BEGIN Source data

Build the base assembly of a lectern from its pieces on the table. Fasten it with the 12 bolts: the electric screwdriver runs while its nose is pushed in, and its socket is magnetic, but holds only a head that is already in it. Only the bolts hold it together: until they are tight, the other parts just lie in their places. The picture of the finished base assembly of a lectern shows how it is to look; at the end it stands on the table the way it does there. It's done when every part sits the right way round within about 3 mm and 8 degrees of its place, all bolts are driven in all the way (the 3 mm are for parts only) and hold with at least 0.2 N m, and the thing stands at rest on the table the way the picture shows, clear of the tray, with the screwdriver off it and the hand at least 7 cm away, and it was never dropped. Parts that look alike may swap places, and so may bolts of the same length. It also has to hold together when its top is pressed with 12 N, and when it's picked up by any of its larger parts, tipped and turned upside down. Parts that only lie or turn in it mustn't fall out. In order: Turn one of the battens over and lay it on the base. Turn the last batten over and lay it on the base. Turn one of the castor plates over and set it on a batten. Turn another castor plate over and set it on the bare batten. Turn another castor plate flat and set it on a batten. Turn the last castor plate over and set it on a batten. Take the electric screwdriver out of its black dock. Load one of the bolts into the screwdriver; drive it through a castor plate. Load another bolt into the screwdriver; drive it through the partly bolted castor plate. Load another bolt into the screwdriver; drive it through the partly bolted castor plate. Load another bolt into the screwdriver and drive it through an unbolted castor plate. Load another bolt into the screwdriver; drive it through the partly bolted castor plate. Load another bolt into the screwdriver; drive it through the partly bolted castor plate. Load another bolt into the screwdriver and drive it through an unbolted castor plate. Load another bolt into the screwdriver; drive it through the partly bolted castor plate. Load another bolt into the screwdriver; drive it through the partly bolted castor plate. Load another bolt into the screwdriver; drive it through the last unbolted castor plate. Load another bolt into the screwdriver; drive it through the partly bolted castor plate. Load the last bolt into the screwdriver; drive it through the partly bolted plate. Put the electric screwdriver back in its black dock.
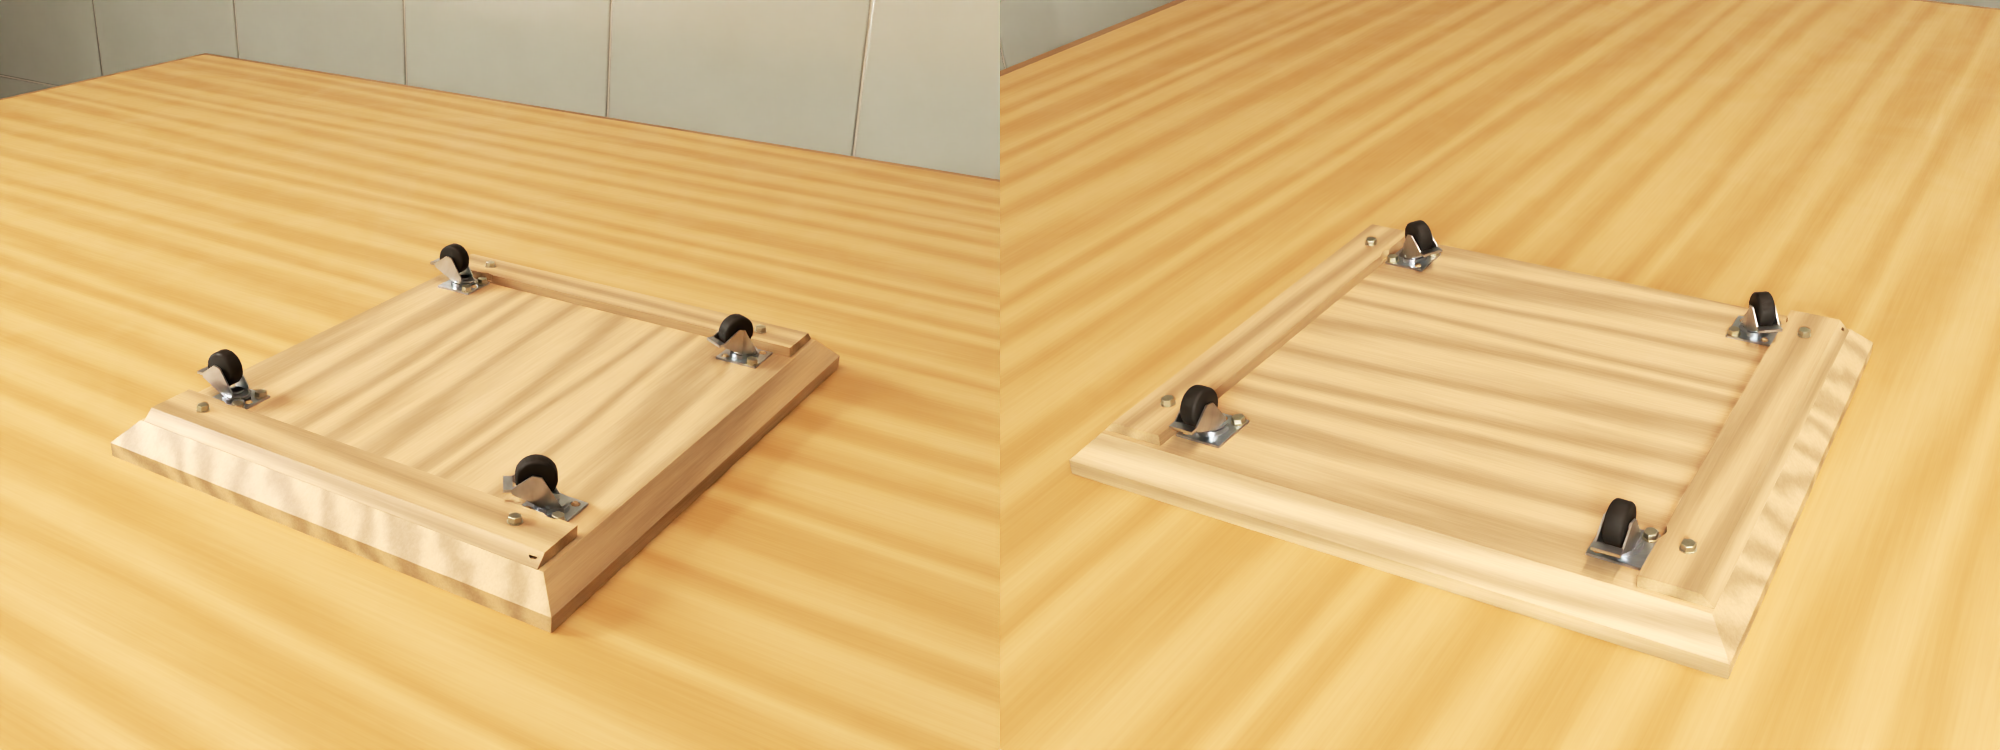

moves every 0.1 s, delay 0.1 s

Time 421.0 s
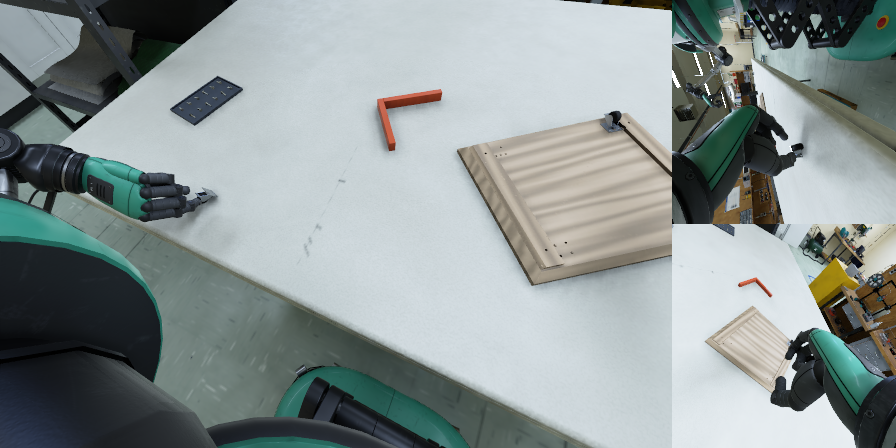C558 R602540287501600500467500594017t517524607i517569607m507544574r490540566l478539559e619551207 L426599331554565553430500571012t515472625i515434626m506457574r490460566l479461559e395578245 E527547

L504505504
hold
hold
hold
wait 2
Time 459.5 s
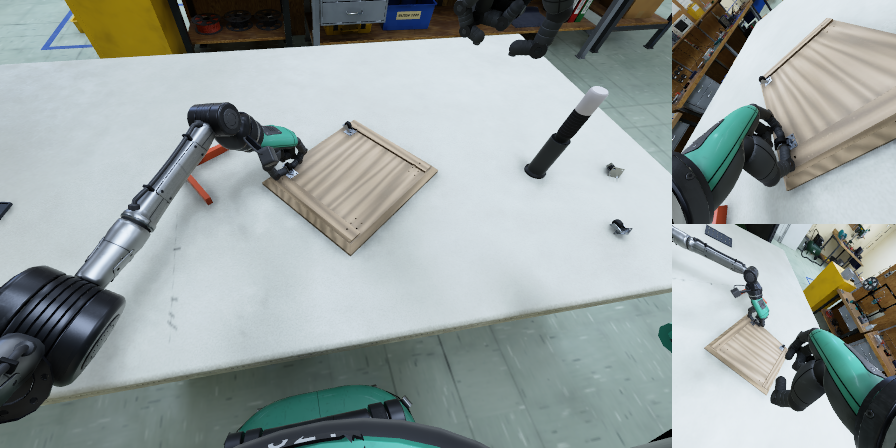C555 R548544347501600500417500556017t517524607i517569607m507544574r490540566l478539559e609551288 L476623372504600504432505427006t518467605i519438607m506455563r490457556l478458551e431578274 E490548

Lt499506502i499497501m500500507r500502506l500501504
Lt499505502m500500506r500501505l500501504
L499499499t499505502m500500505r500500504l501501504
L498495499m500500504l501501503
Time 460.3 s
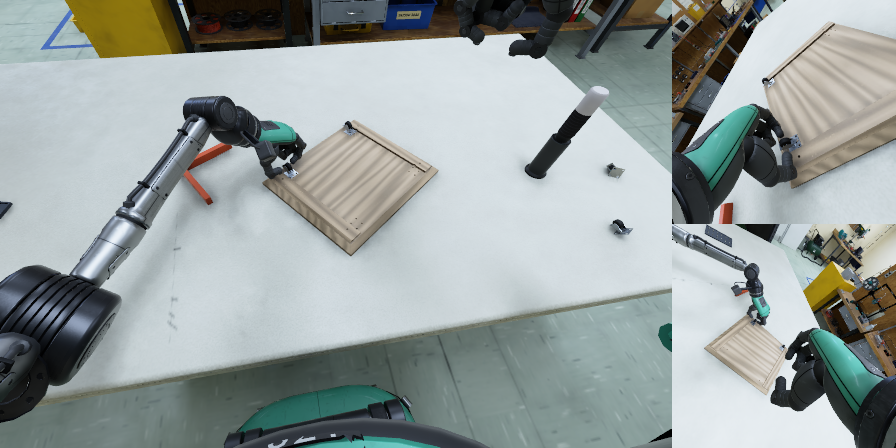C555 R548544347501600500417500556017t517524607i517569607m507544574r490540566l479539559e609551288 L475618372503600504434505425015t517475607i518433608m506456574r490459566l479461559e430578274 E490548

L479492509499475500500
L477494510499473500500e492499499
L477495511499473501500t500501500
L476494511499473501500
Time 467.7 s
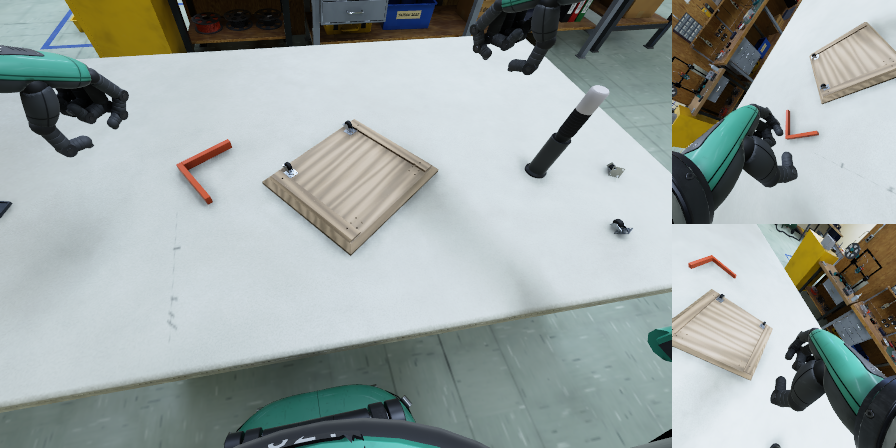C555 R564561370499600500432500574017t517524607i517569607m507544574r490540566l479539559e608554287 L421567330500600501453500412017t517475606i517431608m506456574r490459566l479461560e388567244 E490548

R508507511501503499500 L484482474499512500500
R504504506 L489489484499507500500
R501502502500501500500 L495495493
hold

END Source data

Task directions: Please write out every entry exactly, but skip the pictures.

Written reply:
Build the base assembly of a lectern from its pieces on the table. Fasten it with the 12 bolts: the electric screwdriver runs while its nose is pushed in, and its socket is magnetic, but holds only a head that is already in it. Only the bolts hold it together: until they are tight, the other parts just lie in their places. The picture of the finished base assembly of a lectern shows how it is to look; at the end it stands on the table the way it does there. It's done when every part sits the right way round within about 3 mm and 8 degrees of its place, all bolts are driven in all the way (the 3 mm are for parts only) and hold with at least 0.2 N m, and the thing stands at rest on the table the way the picture shows, clear of the tray, with the screwdriver off it and the hand at least 7 cm away, and it was never dropped. Parts that look alike may swap places, and so may bolts of the same length. It also has to hold together when its top is pressed with 12 N, and when it's picked up by any of its larger parts, tipped and turned upside down. Parts that only lie or turn in it mustn't fall out. In order: Turn one of the battens over and lay it on the base. Turn the last batten over and lay it on the base. Turn one of the castor plates over and set it on a batten. Turn another castor plate over and set it on the bare batten. Turn another castor plate flat and set it on a batten. Turn the last castor plate over and set it on a batten. Take the electric screwdriver out of its black dock. Load one of the bolts into the screwdriver; drive it through a castor plate. Load another bolt into the screwdriver; drive it through the partly bolted castor plate. Load another bolt into the screwdriver; drive it through the partly bolted castor plate. Load another bolt into the screwdriver and drive it through an unbolted castor plate. Load another bolt into the screwdriver; drive it through the partly bolted castor plate. Load another bolt into the screwdriver; drive it through the partly bolted castor plate. Load another bolt into the screwdriver and drive it through an unbolted castor plate. Load another bolt into the screwdriver; drive it through the partly bolted castor plate. Load another bolt into the screwdriver; drive it through the partly bolted castor plate. Load another bolt into the screwdriver; drive it through the last unbolted castor plate. Load another bolt into the screwdriver; drive it through the partly bolted castor plate. Load the last bolt into the screwdriver; drive it through the partly bolted plate. Put the electric screwdriver back in its black dock.

moves every 0.1 s, delay 0.1 s

Time 421.0 s
C558 R602540287501600500467500594017t517524607i517569607m507544574r490540566l478539559e619551207 L426599331554565553430500571012t515472625i515434626m506457574r490460566l479461559e395578245 E527547

L504505504
hold
hold
hold
wait 2
Time 459.5 s
C555 R548544347501600500417500556017t517524607i517569607m507544574r490540566l478539559e609551288 L476623372504600504432505427006t518467605i519438607m506455563r490457556l478458551e431578274 E490548

Lt499506502i499497501m500500507r500502506l500501504
Lt499505502m500500506r500501505l500501504
L499499499t499505502m500500505r500500504l501501504
L498495499m500500504l501501503
Time 460.3 s
C555 R548544347501600500417500556017t517524607i517569607m507544574r490540566l479539559e609551288 L475618372503600504434505425015t517475607i518433608m506456574r490459566l479461559e430578274 E490548

L479492509499475500500
L477494510499473500500e492499499
L477495511499473501500t500501500
L476494511499473501500
Time 467.7 s
C555 R564561370499600500432500574017t517524607i517569607m507544574r490540566l479539559e608554287 L421567330500600501453500412017t517475606i517431608m506456574r490459566l479461560e388567244 E490548

R508507511501503499500 L484482474499512500500
R504504506 L489489484499507500500
R501502502500501500500 L495495493
hold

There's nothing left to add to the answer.